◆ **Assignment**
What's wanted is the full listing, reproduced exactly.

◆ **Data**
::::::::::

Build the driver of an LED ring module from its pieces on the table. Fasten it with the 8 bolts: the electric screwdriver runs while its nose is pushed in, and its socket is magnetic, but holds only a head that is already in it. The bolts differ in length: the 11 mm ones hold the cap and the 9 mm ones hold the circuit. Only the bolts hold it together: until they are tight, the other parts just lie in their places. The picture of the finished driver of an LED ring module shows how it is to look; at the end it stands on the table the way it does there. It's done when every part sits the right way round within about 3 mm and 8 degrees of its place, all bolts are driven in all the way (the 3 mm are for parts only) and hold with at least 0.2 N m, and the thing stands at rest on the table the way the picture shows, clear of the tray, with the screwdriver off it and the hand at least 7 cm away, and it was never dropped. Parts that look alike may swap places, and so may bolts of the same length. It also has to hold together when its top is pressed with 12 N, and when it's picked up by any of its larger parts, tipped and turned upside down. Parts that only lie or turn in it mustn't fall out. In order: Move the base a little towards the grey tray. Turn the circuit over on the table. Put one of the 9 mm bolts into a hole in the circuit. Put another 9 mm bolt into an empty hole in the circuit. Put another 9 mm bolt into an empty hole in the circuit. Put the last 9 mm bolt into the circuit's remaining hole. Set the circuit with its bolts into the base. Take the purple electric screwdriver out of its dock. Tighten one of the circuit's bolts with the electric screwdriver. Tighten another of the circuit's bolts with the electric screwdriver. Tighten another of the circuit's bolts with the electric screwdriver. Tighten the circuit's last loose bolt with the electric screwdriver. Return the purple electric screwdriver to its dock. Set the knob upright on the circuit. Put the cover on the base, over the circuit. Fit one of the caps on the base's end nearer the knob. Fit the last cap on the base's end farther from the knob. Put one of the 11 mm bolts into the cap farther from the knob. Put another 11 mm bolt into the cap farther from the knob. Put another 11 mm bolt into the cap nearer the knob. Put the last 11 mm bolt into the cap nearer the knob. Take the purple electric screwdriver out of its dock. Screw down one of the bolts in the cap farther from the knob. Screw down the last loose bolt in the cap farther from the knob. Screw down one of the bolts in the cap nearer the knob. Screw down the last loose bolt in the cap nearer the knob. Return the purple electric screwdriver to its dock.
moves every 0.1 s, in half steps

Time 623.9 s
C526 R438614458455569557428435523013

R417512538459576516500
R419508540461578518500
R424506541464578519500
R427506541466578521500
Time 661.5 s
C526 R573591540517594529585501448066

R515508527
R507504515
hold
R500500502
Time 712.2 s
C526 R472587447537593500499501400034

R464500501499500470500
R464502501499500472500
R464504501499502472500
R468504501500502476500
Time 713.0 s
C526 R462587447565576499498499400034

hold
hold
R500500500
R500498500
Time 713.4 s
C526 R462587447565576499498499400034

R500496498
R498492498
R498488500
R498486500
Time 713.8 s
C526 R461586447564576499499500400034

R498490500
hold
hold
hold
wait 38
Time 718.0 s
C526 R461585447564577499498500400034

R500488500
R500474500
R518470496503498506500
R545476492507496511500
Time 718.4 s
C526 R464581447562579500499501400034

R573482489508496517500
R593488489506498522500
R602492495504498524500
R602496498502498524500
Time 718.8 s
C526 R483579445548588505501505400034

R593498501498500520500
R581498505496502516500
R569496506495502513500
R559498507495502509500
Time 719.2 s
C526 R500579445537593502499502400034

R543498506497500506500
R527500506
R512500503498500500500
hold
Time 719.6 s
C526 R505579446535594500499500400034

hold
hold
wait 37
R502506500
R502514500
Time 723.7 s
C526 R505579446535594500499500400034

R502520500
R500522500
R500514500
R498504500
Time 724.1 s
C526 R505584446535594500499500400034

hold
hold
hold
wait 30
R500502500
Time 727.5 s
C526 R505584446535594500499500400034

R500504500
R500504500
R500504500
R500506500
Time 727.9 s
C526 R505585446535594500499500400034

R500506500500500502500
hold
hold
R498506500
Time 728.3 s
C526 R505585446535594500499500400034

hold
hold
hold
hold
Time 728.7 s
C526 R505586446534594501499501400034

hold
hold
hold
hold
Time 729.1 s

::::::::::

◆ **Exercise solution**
Build the driver of an LED ring module from its pieces on the table. Fasten it with the 8 bolts: the electric screwdriver runs while its nose is pushed in, and its socket is magnetic, but holds only a head that is already in it. The bolts differ in length: the 11 mm ones hold the cap and the 9 mm ones hold the circuit. Only the bolts hold it together: until they are tight, the other parts just lie in their places. The picture of the finished driver of an LED ring module shows how it is to look; at the end it stands on the table the way it does there. It's done when every part sits the right way round within about 3 mm and 8 degrees of its place, all bolts are driven in all the way (the 3 mm are for parts only) and hold with at least 0.2 N m, and the thing stands at rest on the table the way the picture shows, clear of the tray, with the screwdriver off it and the hand at least 7 cm away, and it was never dropped. Parts that look alike may swap places, and so may bolts of the same length. It also has to hold together when its top is pressed with 12 N, and when it's picked up by any of its larger parts, tipped and turned upside down. Parts that only lie or turn in it mustn't fall out. In order: Move the base a little towards the grey tray. Turn the circuit over on the table. Put one of the 9 mm bolts into a hole in the circuit. Put another 9 mm bolt into an empty hole in the circuit. Put another 9 mm bolt into an empty hole in the circuit. Put the last 9 mm bolt into the circuit's remaining hole. Set the circuit with its bolts into the base. Take the purple electric screwdriver out of its dock. Tighten one of the circuit's bolts with the electric screwdriver. Tighten another of the circuit's bolts with the electric screwdriver. Tighten another of the circuit's bolts with the electric screwdriver. Tighten the circuit's last loose bolt with the electric screwdriver. Return the purple electric screwdriver to its dock. Set the knob upright on the circuit. Put the cover on the base, over the circuit. Fit one of the caps on the base's end nearer the knob. Fit the last cap on the base's end farther from the knob. Put one of the 11 mm bolts into the cap farther from the knob. Put another 11 mm bolt into the cap farther from the knob. Put another 11 mm bolt into the cap nearer the knob. Put the last 11 mm bolt into the cap nearer the knob. Take the purple electric screwdriver out of its dock. Screw down one of the bolts in the cap farther from the knob. Screw down the last loose bolt in the cap farther from the knob. Screw down one of the bolts in the cap nearer the knob. Screw down the last loose bolt in the cap nearer the knob. Return the purple electric screwdriver to its dock.
moves every 0.1 s, in half steps

Time 623.9 s
C526 R438614458455569557428435523013

R417512538459576516500
R419508540461578518500
R424506541464578519500
R427506541466578521500
Time 661.5 s
C526 R573591540517594529585501448066

R515508527
R507504515
hold
R500500502
Time 712.2 s
C526 R472587447537593500499501400034

R464500501499500470500
R464502501499500472500
R464504501499502472500
R468504501500502476500
Time 713.0 s
C526 R462587447565576499498499400034

hold
hold
R500500500
R500498500
Time 713.4 s
C526 R462587447565576499498499400034

R500496498
R498492498
R498488500
R498486500
Time 713.8 s
C526 R461586447564576499499500400034

R498490500
hold
hold
hold
wait 38
Time 718.0 s
C526 R461585447564577499498500400034

R500488500
R500474500
R518470496503498506500
R545476492507496511500
Time 718.4 s
C526 R464581447562579500499501400034

R573482489508496517500
R593488489506498522500
R602492495504498524500
R602496498502498524500
Time 718.8 s
C526 R483579445548588505501505400034

R593498501498500520500
R581498505496502516500
R569496506495502513500
R559498507495502509500
Time 719.2 s
C526 R500579445537593502499502400034

R543498506497500506500
R527500506
R512500503498500500500
hold
Time 719.6 s
C526 R505579446535594500499500400034

hold
hold
wait 37
R502506500
R502514500
Time 723.7 s
C526 R505579446535594500499500400034

R502520500
R500522500
R500514500
R498504500
Time 724.1 s
C526 R505584446535594500499500400034

hold
hold
hold
wait 30
R500502500
Time 727.5 s
C526 R505584446535594500499500400034

R500504500
R500504500
R500504500
R500506500
Time 727.9 s
C526 R505585446535594500499500400034

R500506500500500502500
hold
hold
R498506500
Time 728.3 s
C526 R505585446535594500499500400034

hold
hold
hold
hold
Time 728.7 s
C526 R505586446534594501499501400034

hold
hold
hold
hold
Time 729.1 s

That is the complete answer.